Hi,
I’m writing a utility class to contain common functionality used throughout an app, but that isn’t provided standard by JS (or not widely supported).
The utility class contains methods related to a few different areas. Strings, arrays, url formatting, etc.
The problem I’m having is that of separating namespaces and logically grouping the class.
At the moment my utility class is flat, and methods look like this:
[CODE]
otUtil.arrayContains()
otUtil.arrayRemove()
otUtil.arrayWhatever()
otUtil.stringContains()
otUtil.stringWhatever()
otUtil.urlEncode()
otUtil.urlWhatever()
This seems a bit of a pain though, having the type prefixed on every utility function.
I considered a possibility of creating namespaces, so that you access functions like this:
[CODE]
otUtil.array.contains()
otUtil.array.remove()
otUtil.array.whatever()
otUtil.string.contains()
otUtil.string.Whatever()
otUtil.url.Encode()
otUtil.url.whatever()
This has the benefit that we don’t need to prefix types in function names, and also makes the API more clean by introducing clear namespaces for each group of functions.
I have also seen people implementing functionality directly on the prototype of objects they use. For example you can add the contains() method to the array prototype, so that you can do
[CODE]
var a = []
//do stuff with a
if (a.contains(b) {
//do stuff here
}
This seems reasonable, except it only works for well defined types that are instantiated from that prototype (this is not the case for a lot of objects that I want to call utility functions on).

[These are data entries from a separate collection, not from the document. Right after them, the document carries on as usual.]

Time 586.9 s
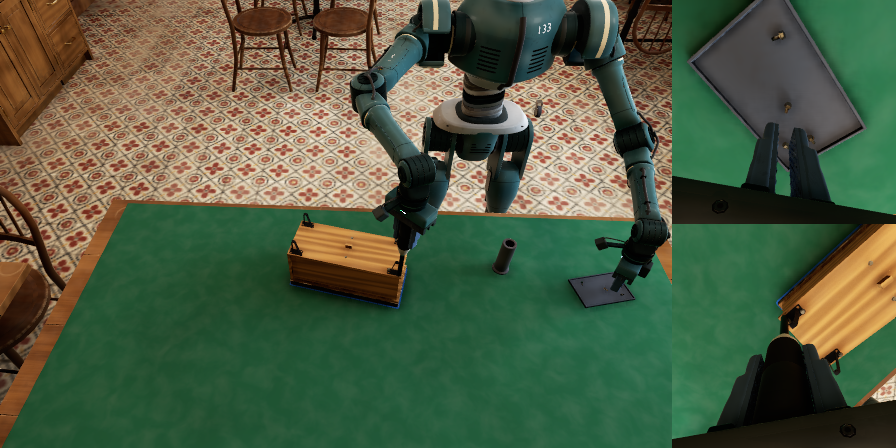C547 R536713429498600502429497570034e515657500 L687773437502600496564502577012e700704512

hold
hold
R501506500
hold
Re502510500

It also makes it harder to see usages of the utility functions, because if we use the above method you can easily search for “otUtil.methodName(” in the codebase to find places of use.
I am not overly experienced with Javascript, so I do not know the best practices when creating utility classes (I know this isn’t a class, but you know what I mean) in this language.
I would greatly appreciate hearing peoples insight, advice and techniques for doing this elegantly.